Reporting of Cervical Biopsy:

Atypia, reactive atypia

Cervical lntraepithelial Neoplasia (CIN I, CIN II, CIN III), carcinoma in situ – the
grading depends on how deep the abnormal cells have invaded the cervical
epithelium.

Squamous cell carcinoma

Adenocarcinoma, AIS
Treatment Options for Cervical
Intraepithelial Neoplasia: CIN 2, 3


Treatment options include an excision or an ablation procedure
LEEP – loop electrosurgical excision procedure

LLETZ – large loop excision of the transformation zone

Cone biopsy / cold cone biopsy

Laser ablation

Cryotherapy is rarely used anymore. It should never be used for CIN 3.

The goal of treatment is to remove the dysplasia and leave no residual
disease behind. This is called having “negative” margins. You want both
ectocervix and endocervix margins to be free of disease.
Cervical Cancer: 8

According to the National Cancer Institute, there were 12,340 new cases of
cervical cancer and 4,030 deaths in 2013.

Cervical cancer is classified by stages.
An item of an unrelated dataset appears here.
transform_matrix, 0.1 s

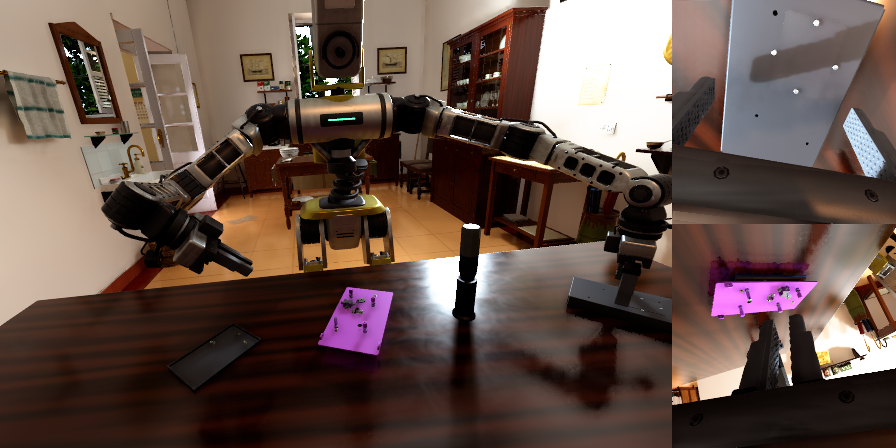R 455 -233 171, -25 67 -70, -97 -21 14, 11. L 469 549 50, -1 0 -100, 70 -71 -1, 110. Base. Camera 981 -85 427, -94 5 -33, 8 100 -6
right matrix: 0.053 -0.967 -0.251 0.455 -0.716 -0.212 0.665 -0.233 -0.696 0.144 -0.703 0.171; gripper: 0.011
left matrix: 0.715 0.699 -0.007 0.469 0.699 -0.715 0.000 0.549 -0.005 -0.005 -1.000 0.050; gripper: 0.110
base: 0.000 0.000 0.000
Class 0 would be CIS and AIS and have
a good prognosis.
Treatment Options for Cervical Cancer:

Treatment depends on the extent of disease, age at diagnosis and whether
preserving fertility is desired.

In young women a cone biopsy maybe done for CIS and AIS

Treatment can include hysterectomy, chemotherapy and radiation
Prevention of Cervical Cancer:

Educate on the importance of regular screening Pap smears

Encourage and offer the HPV vaccine

Discuss HPV and how it is transmitted

Educate on the risks factors for cervical cancer
Case Study #1:

Jennifer is a 39 year old G2 P2 who had her first abnormal Pap smear. The results
were ASCUS positive HR HPV.

Should she have a colposcopy?

She had an adequate colposcopy. A cervical biopsy at 4 o'clock was CIN I – II. An
ECC was negative.

Should she have any treatment? If yes, what would be the treatment options?

She had a LEEP. The results were CIN II. The CIN II involves both the inked
apparent ectocervical margin and endocervical margin.

Her first follow up Pap smear 6 months later was negative. According to the new
guidelines, what else should have been done at this visit?
Case Study #2:

Susan is a 35 year old G 0 who presents for her annual exam. Her Pap smear
results are negative but no endocervical component is present.

The HPV testing is positive.

What would be the next plan of care for her?
Case Study #3:

Mary is a 56 year old G0 who was referred by her PCP for colposcopy. Her Pap
results were HGSIL and she has no previous abnormal Pap smear history. Mary
believes her previous Pap was 2 years ago in her home country. At her first
visit her BP was 198/110. She was sent to urgent care. After multiple phone
calls and a certified letter, she returned 5 months later. Her colposcopy was
inadequate because the entire SCJ could not be seen. On colposcopy, from 3
– 9 o'clock there were stark AA changes and course vessels.

The impression on colposcopy was HGSIL/CIS.

The cervical biopsy was squamous cell carcinoma.

What is the next plan for her?
Case Study #4:

Megan is a 23 year old G 0 with a 2 year history of abnormal Pap smears. Her
initial abnormal Pap smear was LGSIL positive HR HPV 10/2011. A adequate
colposcopy was done in 11/2011. A cervical biopsy was CIN I and the ECC was
negative. A follow up Pap was done 6/2012 and the result was ASCUS positive
HR HPV. It was decided to follow up with a repeat Pap smear. Megan did not
come back for a Pap smear until 12/2013. The result was AGUS, favor
endocervical origin.

Does she need colposcopy?

A colposcopy was done which was adequate. A cervical biopsy was CIN I and
the ECC was negative. What is the appropriate follow up plan?
Case Study #5:

Diane is a 44 year old G3 P3002 who presents for an annual exam. Her Pap
smear was HGSIL. The colposcopy was difficult because of her weight of 284
lbs. The colposcopy was adequate and there were AA changes at 12 o'clock.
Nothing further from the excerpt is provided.